Well, I can try. First, in all cases, a*b = a+b+a:b.
Then there's the question of whether b is nested in a:b. If it is,
then you can drop it from the formula without affecting the eventual
fitted values -- that's what gives rise to all the equalities above.
For numeric:numeric interactions, R interprets this as a simple
pointwise product, so neither a nor b is nested in a:b. This is a
pretty useless rule -- you can get the same thing more clearly by just
writing it as an arithmetic operation I(a*b) -- but I guess many
people do refer to this sort of quadratic term as "the interaction of
a and b". I'm not prepared to defend it very far, though; I'm pretty
sure R only has this rule for completeness, and Chambers and Hastie
call it "probably the least meaningful form of interaction". But
anyway, that's why numericA + numericB + numericA:numericB != numericA
+ numericA:numericB.
Factor:numeric interactions are interpreted as a "varying slopes"
model, i.e., one where each level of the factor gives a different
coefficient for the numeric. So in this case the numeric variable is
nested, but the factor variable is not. That's why factorA + numericB
+ factorA:numericB = factorA + factorA:numericB, but not numericB +
factorA:numericB.
Factor:factor interactions are interpreted as I've said in previous
emails.

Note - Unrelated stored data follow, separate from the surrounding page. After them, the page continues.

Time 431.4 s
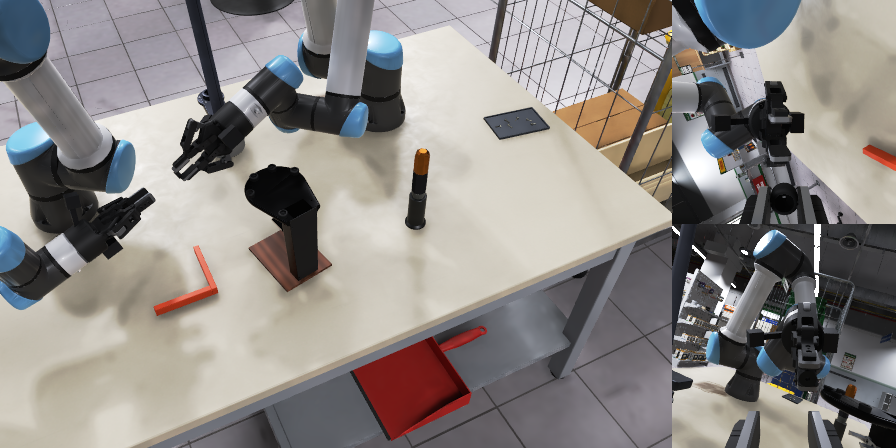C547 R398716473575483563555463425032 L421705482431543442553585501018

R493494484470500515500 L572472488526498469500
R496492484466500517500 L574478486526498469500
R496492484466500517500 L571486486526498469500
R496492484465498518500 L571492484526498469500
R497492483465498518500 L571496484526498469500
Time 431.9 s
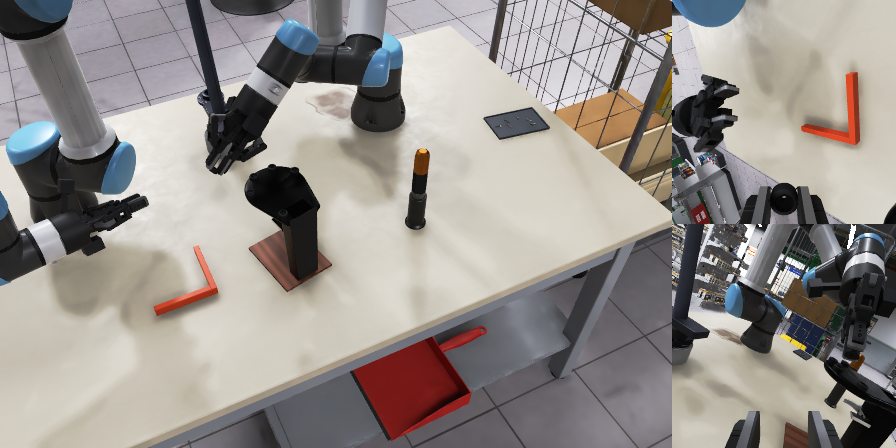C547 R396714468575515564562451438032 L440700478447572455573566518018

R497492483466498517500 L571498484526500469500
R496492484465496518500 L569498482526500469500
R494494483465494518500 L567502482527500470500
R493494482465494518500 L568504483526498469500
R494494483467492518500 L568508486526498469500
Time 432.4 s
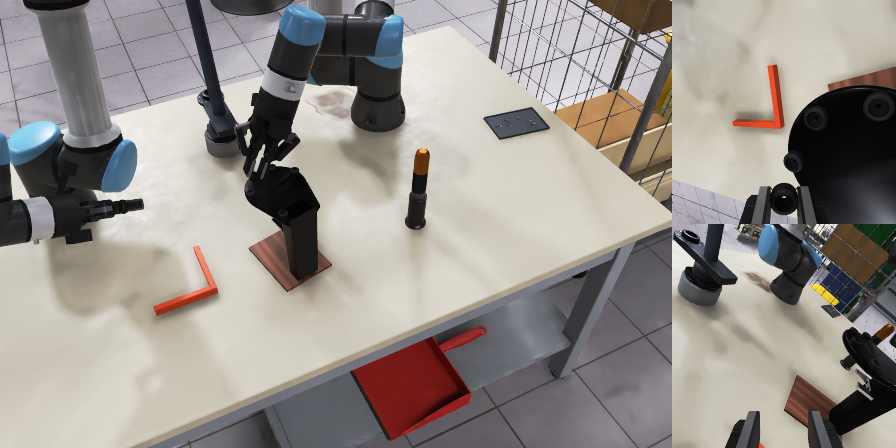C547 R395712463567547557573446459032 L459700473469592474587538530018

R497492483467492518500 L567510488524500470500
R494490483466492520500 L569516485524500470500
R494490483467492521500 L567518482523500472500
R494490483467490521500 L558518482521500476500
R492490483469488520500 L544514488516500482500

Or you can think of this as following the previous rule --
it's a quote-unquote "varying slopes" model where the quote-unquote
"slope" for each level of the one factor varies with each level of the
other factor. In any case, for this sort of interaction both
individual variables are nested. That's why factorA + factorB +
factorA:factorB = factorA + factorA:factorB.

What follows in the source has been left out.